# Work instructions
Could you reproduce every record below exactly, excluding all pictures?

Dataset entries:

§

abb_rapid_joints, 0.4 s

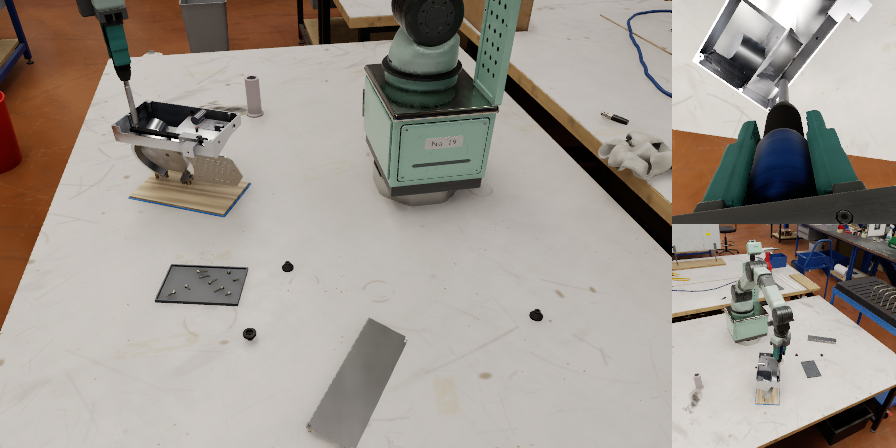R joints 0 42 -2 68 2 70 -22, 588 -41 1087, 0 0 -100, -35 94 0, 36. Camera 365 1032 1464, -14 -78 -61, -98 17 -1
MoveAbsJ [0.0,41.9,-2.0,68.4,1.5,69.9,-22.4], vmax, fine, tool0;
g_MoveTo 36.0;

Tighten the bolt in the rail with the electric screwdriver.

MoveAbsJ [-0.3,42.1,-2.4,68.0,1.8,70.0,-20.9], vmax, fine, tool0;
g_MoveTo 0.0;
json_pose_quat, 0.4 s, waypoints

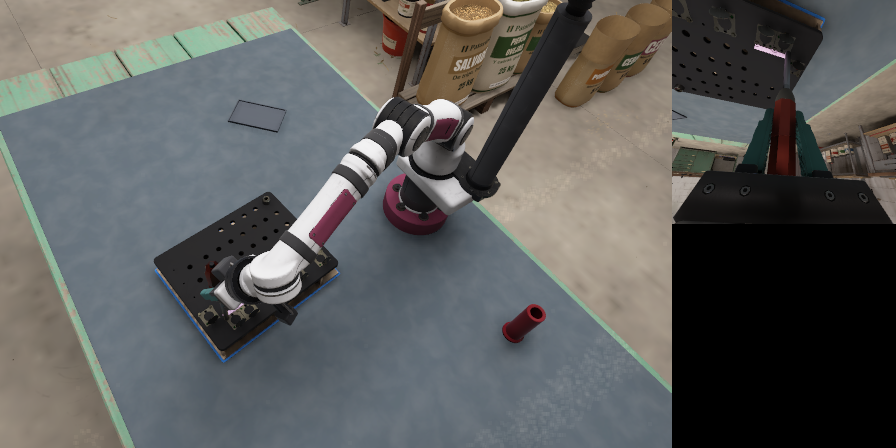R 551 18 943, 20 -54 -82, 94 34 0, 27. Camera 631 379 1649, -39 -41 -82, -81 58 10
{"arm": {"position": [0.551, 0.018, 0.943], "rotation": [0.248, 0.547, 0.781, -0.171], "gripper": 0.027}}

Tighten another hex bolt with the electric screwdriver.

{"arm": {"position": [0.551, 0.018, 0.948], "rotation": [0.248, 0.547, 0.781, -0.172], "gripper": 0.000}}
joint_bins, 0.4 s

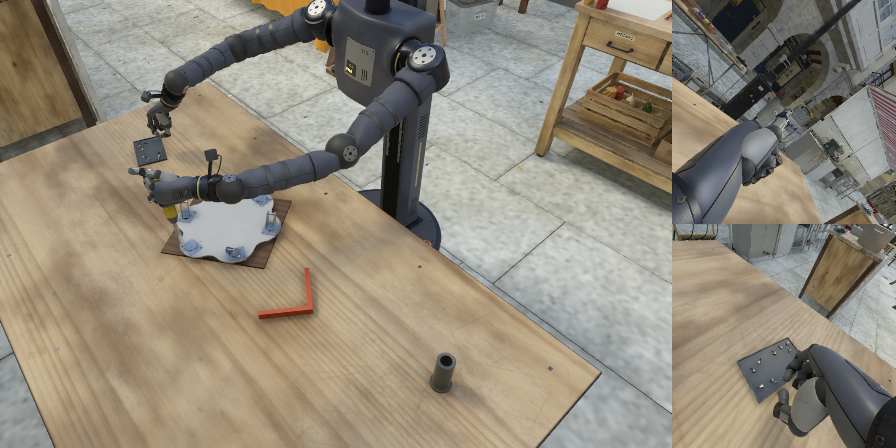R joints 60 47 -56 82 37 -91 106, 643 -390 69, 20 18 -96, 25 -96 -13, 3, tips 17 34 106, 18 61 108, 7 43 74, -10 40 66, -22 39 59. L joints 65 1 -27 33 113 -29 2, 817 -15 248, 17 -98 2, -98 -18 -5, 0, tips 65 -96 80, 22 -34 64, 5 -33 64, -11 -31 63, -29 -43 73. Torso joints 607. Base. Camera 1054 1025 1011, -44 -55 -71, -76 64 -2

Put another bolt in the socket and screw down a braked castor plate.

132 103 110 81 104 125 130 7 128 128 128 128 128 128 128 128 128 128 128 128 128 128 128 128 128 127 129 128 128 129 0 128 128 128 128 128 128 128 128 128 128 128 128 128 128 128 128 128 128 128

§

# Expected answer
abb_rapid_joints, 0.4 s

R joints 0 42 -2 68 2 70 -22, 588 -41 1087, 0 0 -100, -35 94 0, 36. Camera 365 1032 1464, -14 -78 -61, -98 17 -1
MoveAbsJ [0.0,41.9,-2.0,68.4,1.5,69.9,-22.4], vmax, fine, tool0;
g_MoveTo 36.0;

Tighten the bolt in the rail with the electric screwdriver.

MoveAbsJ [-0.3,42.1,-2.4,68.0,1.8,70.0,-20.9], vmax, fine, tool0;
g_MoveTo 0.0;
json_pose_quat, 0.4 s, waypoints

R 551 18 943, 20 -54 -82, 94 34 0, 27. Camera 631 379 1649, -39 -41 -82, -81 58 10
{"arm": {"position": [0.551, 0.018, 0.943], "rotation": [0.248, 0.547, 0.781, -0.171], "gripper": 0.027}}

Tighten another hex bolt with the electric screwdriver.

{"arm": {"position": [0.551, 0.018, 0.948], "rotation": [0.248, 0.547, 0.781, -0.172], "gripper": 0.000}}
joint_bins, 0.4 s

R joints 60 47 -56 82 37 -91 106, 643 -390 69, 20 18 -96, 25 -96 -13, 3, tips 17 34 106, 18 61 108, 7 43 74, -10 40 66, -22 39 59. L joints 65 1 -27 33 113 -29 2, 817 -15 248, 17 -98 2, -98 -18 -5, 0, tips 65 -96 80, 22 -34 64, 5 -33 64, -11 -31 63, -29 -43 73. Torso joints 607. Base. Camera 1054 1025 1011, -44 -55 -71, -76 64 -2

Put another bolt in the socket and screw down a braked castor plate.

132 103 110 81 104 125 130 7 128 128 128 128 128 128 128 128 128 128 128 128 128 128 128 128 128 127 129 128 128 129 0 128 128 128 128 128 128 128 128 128 128 128 128 128 128 128 128 128 128 128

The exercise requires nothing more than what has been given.